Naar het oordeel van de rechtbank moet in verband met de vraag of het belang van waarheidsvinding moet prevaleren boven het belang van het verschoningsrecht, ook worden stilgestaan bij de vraag of de met behulp van de doorbreking van het verschoningsrecht te verkrijgen gegevens niet op andere of minder bezwarende wijze kunnen worden verkregen. In deze strafzaak gaat het er (ook) om dat de officier van justitie, gegeven de verdenking zoals deze er nu ligt, zich een zo objectief en zo volledig mogelijk beeld kan vormen over de afspraken die door de behandelaars met [slachtoffer] in de laatste fase van haar leven met haar en/of met haar naasten zijn gemaakt, of die afspraken overeenkomstig de daarvoor geldende protocollen zijn vastgelegd en zo ja, hoe en op welke wijze die afspraken werden toegepast en getoetst door de artsen en het verzorgend personeel werkzaam bij [B] . Ook is van belang of een afgesproken beleid voldoet aan de richtlijnen en professionele standaarden die in dergelijke gevallen gelden en of een afgesproken beleid getoetst is en als dat heeft geleid tot aanpassingen van het beleid, of aan die aanpassingen gevolg gegeven is en die aanpassingen niet door acties onmogelijk geworden zijn. Andere mogelijkheden die vragen beantwoord te krijgen zonder of met een minder vergaande schending van het verschoningsrecht zijn de rechtbank niet gebleken. Van de zijde van de klager is aangegeven dat het horen van getuigen een minder ingrijpende mogelijkheid is. Die mogelijkheid weegt echter niet op tegen het integraal onderzoek van de meergenoemde documenten en biedt ook niet hetzelfde inzicht. Ook de periode waarover de documenten gevorderd zijn acht de rechtbank juist, omdat een beperking tot een periode van 15 mei tot en met 1 juni onvoldoende geacht wordt om een juist inzicht te krijgen.

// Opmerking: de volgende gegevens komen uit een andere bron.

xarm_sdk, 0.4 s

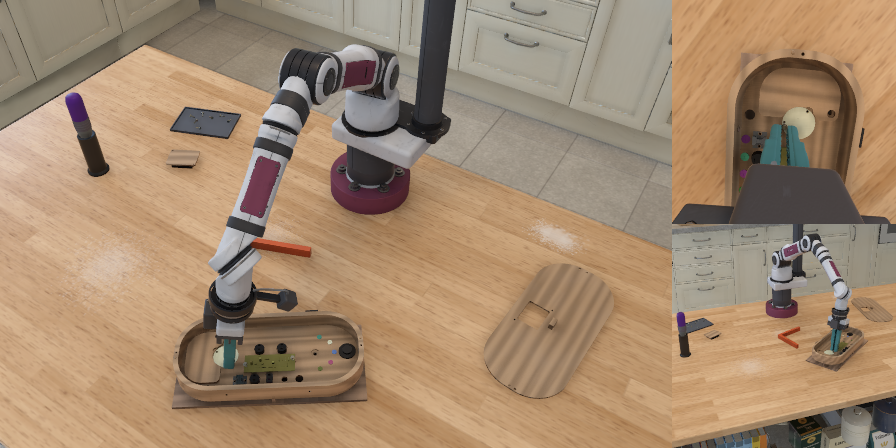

Na afweging van alle daarvoor in aanmerking komende belangen komt de rechtbank tot de conclusie dat in dit geval uitzonderlijke omstandigheden zich voordoen, die een doorbreking van het verschoningsrecht rechtvaardigen. De rechtbank kan zich daarom verenigen met de beslissing van de rechter-commissaris. Na de in het geding zijnde beschikking van de rechter-commissaris zijn nog documenten aan het dossier toegevoegd, waarvan de inhoud niet noopt tot het nemen van een andersluidende beslissing. In zoverre wordt geklaagd over de beslissing van de rechter-commissaris van 31 oktober 2023 dat ondanks de bezwaren tegen het toestaan van de inbeslagname van het medisch patiëntendossier en het volledig verpleegkundig zorgdossier op grond van het verschoningsrecht van de klager, moet het bezwaarschrift op grond van de voorgaande overwegingen ongegrond worden verklaard.
- verklaart ongegrond het bezwaar van de klager tegen de beslissing van de rechter-commissaris van 31 oktober 2023 dat inbeslagneming van het medische dossier en het verpleegdossier van [slachtoffer] is toegestaan.”